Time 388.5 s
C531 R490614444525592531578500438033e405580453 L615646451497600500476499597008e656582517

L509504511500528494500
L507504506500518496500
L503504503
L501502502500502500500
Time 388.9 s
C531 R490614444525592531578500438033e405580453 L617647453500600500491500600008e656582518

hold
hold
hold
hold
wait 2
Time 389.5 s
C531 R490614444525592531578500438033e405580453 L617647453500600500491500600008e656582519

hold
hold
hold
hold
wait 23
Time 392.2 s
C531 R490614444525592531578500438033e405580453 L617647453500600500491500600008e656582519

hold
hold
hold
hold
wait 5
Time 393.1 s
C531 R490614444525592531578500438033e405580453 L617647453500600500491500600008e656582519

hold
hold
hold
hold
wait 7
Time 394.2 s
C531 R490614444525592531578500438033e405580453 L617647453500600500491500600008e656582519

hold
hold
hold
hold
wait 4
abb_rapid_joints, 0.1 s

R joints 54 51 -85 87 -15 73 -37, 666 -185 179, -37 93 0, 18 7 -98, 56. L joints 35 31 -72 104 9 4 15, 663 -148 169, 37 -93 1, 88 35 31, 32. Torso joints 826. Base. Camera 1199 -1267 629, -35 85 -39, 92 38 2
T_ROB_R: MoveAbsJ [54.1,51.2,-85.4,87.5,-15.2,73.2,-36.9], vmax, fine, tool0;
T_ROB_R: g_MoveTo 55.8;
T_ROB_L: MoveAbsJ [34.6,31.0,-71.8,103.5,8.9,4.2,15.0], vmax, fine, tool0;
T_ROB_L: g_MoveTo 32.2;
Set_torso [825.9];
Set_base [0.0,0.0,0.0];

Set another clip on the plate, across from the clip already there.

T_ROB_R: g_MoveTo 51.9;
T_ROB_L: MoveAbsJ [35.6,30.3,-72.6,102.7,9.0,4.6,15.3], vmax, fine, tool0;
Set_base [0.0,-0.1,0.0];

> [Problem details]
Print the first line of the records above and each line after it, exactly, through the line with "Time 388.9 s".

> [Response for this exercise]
Time 388.5 s
C531 R490614444525592531578500438033e405580453 L615646451497600500476499597008e656582517

L509504511500528494500
L507504506500518496500
L503504503
L501502502500502500500
Time 388.9 s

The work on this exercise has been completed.